Gun Rights Groups Express Support for Barrett as Supreme Court Nominee

September 28, 2020 Updated: September 28, 2020

Several gun rights organizations have lauded President Donald Trump’s choice of Judge Amy Coney Barrett to fill the vacancy in the Supreme Court while urging the Senate to act swiftly to confirm her.

Gun owners and advocates are seeing Barrett’s nomination as hope for a major Supreme Court ruling to clarify the application of the Second Amendment after the court dismissed a New York case on the issue and declined to review several others this term.

In April, the justices in a 6–3 vote dismissed a dispute challenging New York City’s gun transportation restrictions because they ruled the controversy was no longer live after the city repealed those rules.

The justices also declined to hear a series of new cases that presented the court an opportunity to clarify the application of the Second Amendment. This prompted Justice Clarence Thomas, who was joined by Justice Brett Kavanaugh, to express frustration at his fellow justices for “prolonging our decade-long failure to protect the Second Amendment.”

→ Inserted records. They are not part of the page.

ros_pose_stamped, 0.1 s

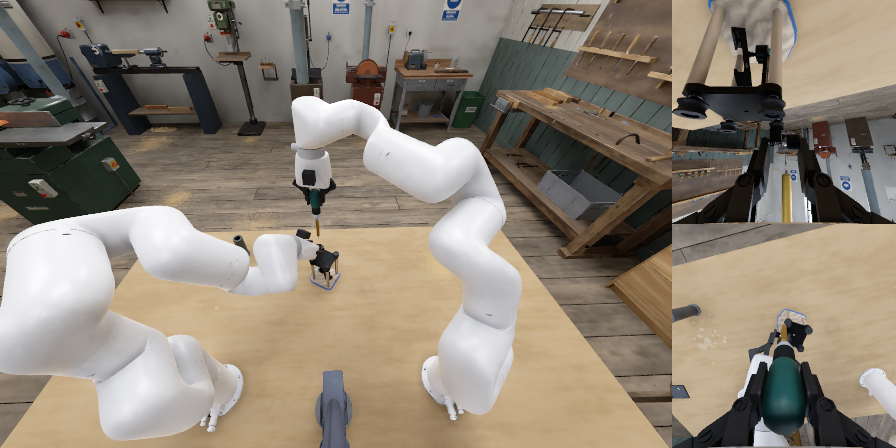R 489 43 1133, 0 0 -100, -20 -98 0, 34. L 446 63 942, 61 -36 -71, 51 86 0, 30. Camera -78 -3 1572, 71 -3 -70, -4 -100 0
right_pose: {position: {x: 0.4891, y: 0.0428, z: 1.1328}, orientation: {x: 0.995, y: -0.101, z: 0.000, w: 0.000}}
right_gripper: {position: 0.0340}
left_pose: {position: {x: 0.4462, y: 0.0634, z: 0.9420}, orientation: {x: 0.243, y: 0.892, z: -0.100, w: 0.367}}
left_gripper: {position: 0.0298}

The National Rifle Association (NRA), the nation’s largest Second Amendment advocacy group, said in a statement that it fully supports Trump’s nominee, citing Barrett’s record.

“Judge Barrett’s record demonstrates a steadfast commitment to the fundamental rights enshrined in our Constitution. With this nomination, President Trump continues his record of nominating qualified, fair-minded federal judges who respect the Bill of Rights—including the Second Amendment—to our nation’s highest court,” the NRA wrote.

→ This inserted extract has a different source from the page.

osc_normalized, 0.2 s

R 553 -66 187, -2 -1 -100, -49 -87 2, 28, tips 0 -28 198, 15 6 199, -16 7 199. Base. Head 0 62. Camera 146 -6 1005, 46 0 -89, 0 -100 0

Similarly, the Virginia-based Gun Owners of America also expressed hope over the protection of the Second Amendment through Barrett’s nomination.

“From a Second Amendment perspective, Judge Amy Coney Barrett appears to be a strong choice. She has indicated a willingness to examine and apply the Second Amendment as written, by looking at its text and using history as a guide, instead of engaging in the judge-empowering interest balancing that has run rampant in the lower courts,” the group wrote in a statement.

“Gun owners will relish seeing a new addition to the Supreme Court who is ready to hold lower courts accountable for failing to uphold the Constitution and for refusing to follow the Heller and McDonald precedents,” they added, referring to two major gun rights cases decided in the last two decades.

In the 2008 landmark decision District of Columbia v. Heller (pdf), the Supreme Court protects an individual’s right to keep and bear arms for traditionally lawful purposes such as self-defense. Meanwhile, in the 2010 McDonald v. Chicago (pdf) case, the justices ruled that that right is enforceable at the state level as well.

The National Association for Gun Rights (NAGR) is calling on the Senate to immediately confirm Barrett, saying that they believe she is an “excellent Justice” who would “defend our gun rights from the constant attacks by the far left.”

“During her tenure as a lawyer and Appellate Court Judge, Amy Coney Barrett has displayed the tenacity it will take to defend our most sacred liberties at the highest level,” NAGR President Dudley Brown said in a statement.

“There is no need to wait around until after the election. The Senate Judiciary Committee should make quick work of moving Judge Barrett’s nomination to the floor, and any Senator who respects the Constitution and our gun rights should vote yes to confirm Judge Barrett without reservation,” he added.

Barrett indicated that she is supportive of expansive gun rights in a dissent she authored in 2019. The case, Kanter v. Barr, challenged a federal law that took gun rights away from nonviolent felons. A businessman who had pleaded guilty to mail fraud argued that the law violated his Second Amendment right to bear arms.

The 2–1 majority, both appointed by Republican President Ronald Reagan, said the federal law and a similar Wisconsin one were constitutional.

In her dissent, Barrett said that since the country’s founding, legislatures have taken gun rights away from people who were considered dangerous.

“History is consistent with common sense: it demonstrates that legislatures have the power to prohibit dangerous people from possessing guns,” she wrote. “But that power extends only to people who are dangerous.”

She added that while the federal and state governments have a strong interest in protecting the public from gun violence, they had failed to show that the business owner owning a gun would pose a risk.

“The Second Amendment confers an individual right, intimately connected with the natural right of self-defense, and not limited to civic participation,” she said.